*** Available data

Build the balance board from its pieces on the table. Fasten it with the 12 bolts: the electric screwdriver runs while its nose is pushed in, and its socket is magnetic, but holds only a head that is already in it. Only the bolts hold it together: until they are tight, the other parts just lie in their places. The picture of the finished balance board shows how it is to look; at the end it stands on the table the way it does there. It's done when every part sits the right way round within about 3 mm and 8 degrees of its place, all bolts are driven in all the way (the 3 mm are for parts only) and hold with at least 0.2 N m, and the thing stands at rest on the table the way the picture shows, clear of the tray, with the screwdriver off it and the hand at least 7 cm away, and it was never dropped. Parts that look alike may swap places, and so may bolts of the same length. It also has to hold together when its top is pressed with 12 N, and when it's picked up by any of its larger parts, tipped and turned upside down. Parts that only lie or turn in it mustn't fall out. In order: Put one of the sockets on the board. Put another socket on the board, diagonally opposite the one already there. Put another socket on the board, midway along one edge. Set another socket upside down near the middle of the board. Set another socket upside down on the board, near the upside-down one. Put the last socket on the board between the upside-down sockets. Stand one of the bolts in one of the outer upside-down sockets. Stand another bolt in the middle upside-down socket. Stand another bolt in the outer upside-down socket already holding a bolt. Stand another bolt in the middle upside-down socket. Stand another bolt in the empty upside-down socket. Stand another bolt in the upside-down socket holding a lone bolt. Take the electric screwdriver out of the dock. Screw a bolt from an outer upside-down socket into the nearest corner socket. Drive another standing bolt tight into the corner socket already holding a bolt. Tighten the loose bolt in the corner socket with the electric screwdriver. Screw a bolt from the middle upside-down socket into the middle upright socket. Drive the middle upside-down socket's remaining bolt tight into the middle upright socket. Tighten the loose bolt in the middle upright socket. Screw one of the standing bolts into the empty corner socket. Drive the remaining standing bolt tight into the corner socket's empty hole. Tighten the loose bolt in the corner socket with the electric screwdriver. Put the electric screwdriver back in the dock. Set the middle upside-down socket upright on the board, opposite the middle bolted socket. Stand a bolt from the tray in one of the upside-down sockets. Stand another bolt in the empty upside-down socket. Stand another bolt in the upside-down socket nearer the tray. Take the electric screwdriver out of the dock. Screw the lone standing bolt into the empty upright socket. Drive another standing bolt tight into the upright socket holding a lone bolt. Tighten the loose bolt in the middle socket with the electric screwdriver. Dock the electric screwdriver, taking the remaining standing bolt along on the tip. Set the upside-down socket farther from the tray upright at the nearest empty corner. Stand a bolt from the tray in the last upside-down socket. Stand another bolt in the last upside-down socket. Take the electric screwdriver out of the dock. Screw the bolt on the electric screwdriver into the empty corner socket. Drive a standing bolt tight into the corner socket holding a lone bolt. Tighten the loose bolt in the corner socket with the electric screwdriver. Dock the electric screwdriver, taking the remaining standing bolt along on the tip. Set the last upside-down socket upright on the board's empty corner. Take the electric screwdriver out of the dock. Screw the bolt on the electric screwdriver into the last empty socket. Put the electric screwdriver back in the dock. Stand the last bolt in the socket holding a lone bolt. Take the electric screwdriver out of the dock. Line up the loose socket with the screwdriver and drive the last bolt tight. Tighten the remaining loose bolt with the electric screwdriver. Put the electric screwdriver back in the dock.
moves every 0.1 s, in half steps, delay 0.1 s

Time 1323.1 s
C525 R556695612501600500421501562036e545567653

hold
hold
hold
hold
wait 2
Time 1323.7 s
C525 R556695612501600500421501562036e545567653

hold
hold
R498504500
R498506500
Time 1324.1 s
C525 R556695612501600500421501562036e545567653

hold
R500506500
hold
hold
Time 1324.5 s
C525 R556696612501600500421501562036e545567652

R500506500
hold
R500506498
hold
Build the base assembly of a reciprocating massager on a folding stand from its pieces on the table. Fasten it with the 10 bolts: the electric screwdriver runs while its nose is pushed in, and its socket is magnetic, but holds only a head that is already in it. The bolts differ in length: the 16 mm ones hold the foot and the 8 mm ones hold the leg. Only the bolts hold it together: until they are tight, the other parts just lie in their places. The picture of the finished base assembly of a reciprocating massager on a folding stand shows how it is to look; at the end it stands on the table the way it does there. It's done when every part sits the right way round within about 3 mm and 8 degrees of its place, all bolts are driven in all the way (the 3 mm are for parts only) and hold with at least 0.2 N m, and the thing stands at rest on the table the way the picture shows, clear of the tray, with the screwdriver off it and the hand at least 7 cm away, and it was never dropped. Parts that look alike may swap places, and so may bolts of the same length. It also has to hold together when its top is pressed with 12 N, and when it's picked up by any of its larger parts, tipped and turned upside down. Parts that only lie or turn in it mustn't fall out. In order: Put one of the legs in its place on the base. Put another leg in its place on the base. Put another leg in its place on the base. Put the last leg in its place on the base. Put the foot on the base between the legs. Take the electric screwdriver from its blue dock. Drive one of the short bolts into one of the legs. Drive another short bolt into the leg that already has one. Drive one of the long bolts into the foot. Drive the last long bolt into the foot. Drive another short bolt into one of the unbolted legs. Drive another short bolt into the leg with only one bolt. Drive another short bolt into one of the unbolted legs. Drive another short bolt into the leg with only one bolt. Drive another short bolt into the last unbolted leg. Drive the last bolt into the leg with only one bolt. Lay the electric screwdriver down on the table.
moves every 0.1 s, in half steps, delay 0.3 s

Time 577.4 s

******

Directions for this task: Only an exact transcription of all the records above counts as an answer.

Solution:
Build the balance board from its pieces on the table. Fasten it with the 12 bolts: the electric screwdriver runs while its nose is pushed in, and its socket is magnetic, but holds only a head that is already in it. Only the bolts hold it together: until they are tight, the other parts just lie in their places. The picture of the finished balance board shows how it is to look; at the end it stands on the table the way it does there. It's done when every part sits the right way round within about 3 mm and 8 degrees of its place, all bolts are driven in all the way (the 3 mm are for parts only) and hold with at least 0.2 N m, and the thing stands at rest on the table the way the picture shows, clear of the tray, with the screwdriver off it and the hand at least 7 cm away, and it was never dropped. Parts that look alike may swap places, and so may bolts of the same length. It also has to hold together when its top is pressed with 12 N, and when it's picked up by any of its larger parts, tipped and turned upside down. Parts that only lie or turn in it mustn't fall out. In order: Put one of the sockets on the board. Put another socket on the board, diagonally opposite the one already there. Put another socket on the board, midway along one edge. Set another socket upside down near the middle of the board. Set another socket upside down on the board, near the upside-down one. Put the last socket on the board between the upside-down sockets. Stand one of the bolts in one of the outer upside-down sockets. Stand another bolt in the middle upside-down socket. Stand another bolt in the outer upside-down socket already holding a bolt. Stand another bolt in the middle upside-down socket. Stand another bolt in the empty upside-down socket. Stand another bolt in the upside-down socket holding a lone bolt. Take the electric screwdriver out of the dock. Screw a bolt from an outer upside-down socket into the nearest corner socket. Drive another standing bolt tight into the corner socket already holding a bolt. Tighten the loose bolt in the corner socket with the electric screwdriver. Screw a bolt from the middle upside-down socket into the middle upright socket. Drive the middle upside-down socket's remaining bolt tight into the middle upright socket. Tighten the loose bolt in the middle upright socket. Screw one of the standing bolts into the empty corner socket. Drive the remaining standing bolt tight into the corner socket's empty hole. Tighten the loose bolt in the corner socket with the electric screwdriver. Put the electric screwdriver back in the dock. Set the middle upside-down socket upright on the board, opposite the middle bolted socket. Stand a bolt from the tray in one of the upside-down sockets. Stand another bolt in the empty upside-down socket. Stand another bolt in the upside-down socket nearer the tray. Take the electric screwdriver out of the dock. Screw the lone standing bolt into the empty upright socket. Drive another standing bolt tight into the upright socket holding a lone bolt. Tighten the loose bolt in the middle socket with the electric screwdriver. Dock the electric screwdriver, taking the remaining standing bolt along on the tip. Set the upside-down socket farther from the tray upright at the nearest empty corner. Stand a bolt from the tray in the last upside-down socket. Stand another bolt in the last upside-down socket. Take the electric screwdriver out of the dock. Screw the bolt on the electric screwdriver into the empty corner socket. Drive a standing bolt tight into the corner socket holding a lone bolt. Tighten the loose bolt in the corner socket with the electric screwdriver. Dock the electric screwdriver, taking the remaining standing bolt along on the tip. Set the last upside-down socket upright on the board's empty corner. Take the electric screwdriver out of the dock. Screw the bolt on the electric screwdriver into the last empty socket. Put the electric screwdriver back in the dock. Stand the last bolt in the socket holding a lone bolt. Take the electric screwdriver out of the dock. Line up the loose socket with the screwdriver and drive the last bolt tight. Tighten the remaining loose bolt with the electric screwdriver. Put the electric screwdriver back in the dock.
moves every 0.1 s, in half steps, delay 0.1 s

Time 1323.1 s
C525 R556695612501600500421501562036e545567653

hold
hold
hold
hold
wait 2
Time 1323.7 s
C525 R556695612501600500421501562036e545567653

hold
hold
R498504500
R498506500
Time 1324.1 s
C525 R556695612501600500421501562036e545567653

hold
R500506500
hold
hold
Time 1324.5 s
C525 R556696612501600500421501562036e545567652

R500506500
hold
R500506498
hold
Build the base assembly of a reciprocating massager on a folding stand from its pieces on the table. Fasten it with the 10 bolts: the electric screwdriver runs while its nose is pushed in, and its socket is magnetic, but holds only a head that is already in it. The bolts differ in length: the 16 mm ones hold the foot and the 8 mm ones hold the leg. Only the bolts hold it together: until they are tight, the other parts just lie in their places. The picture of the finished base assembly of a reciprocating massager on a folding stand shows how it is to look; at the end it stands on the table the way it does there. It's done when every part sits the right way round within about 3 mm and 8 degrees of its place, all bolts are driven in all the way (the 3 mm are for parts only) and hold with at least 0.2 N m, and the thing stands at rest on the table the way the picture shows, clear of the tray, with the screwdriver off it and the hand at least 7 cm away, and it was never dropped. Parts that look alike may swap places, and so may bolts of the same length. It also has to hold together when its top is pressed with 12 N, and when it's picked up by any of its larger parts, tipped and turned upside down. Parts that only lie or turn in it mustn't fall out. In order: Put one of the legs in its place on the base. Put another leg in its place on the base. Put another leg in its place on the base. Put the last leg in its place on the base. Put the foot on the base between the legs. Take the electric screwdriver from its blue dock. Drive one of the short bolts into one of the legs. Drive another short bolt into the leg that already has one. Drive one of the long bolts into the foot. Drive the last long bolt into the foot. Drive another short bolt into one of the unbolted legs. Drive another short bolt into the leg with only one bolt. Drive another short bolt into one of the unbolted legs. Drive another short bolt into the leg with only one bolt. Drive another short bolt into the last unbolted leg. Drive the last bolt into the leg with only one bolt. Lay the electric screwdriver down on the table.
moves every 0.1 s, in half steps, delay 0.3 s

Time 577.4 s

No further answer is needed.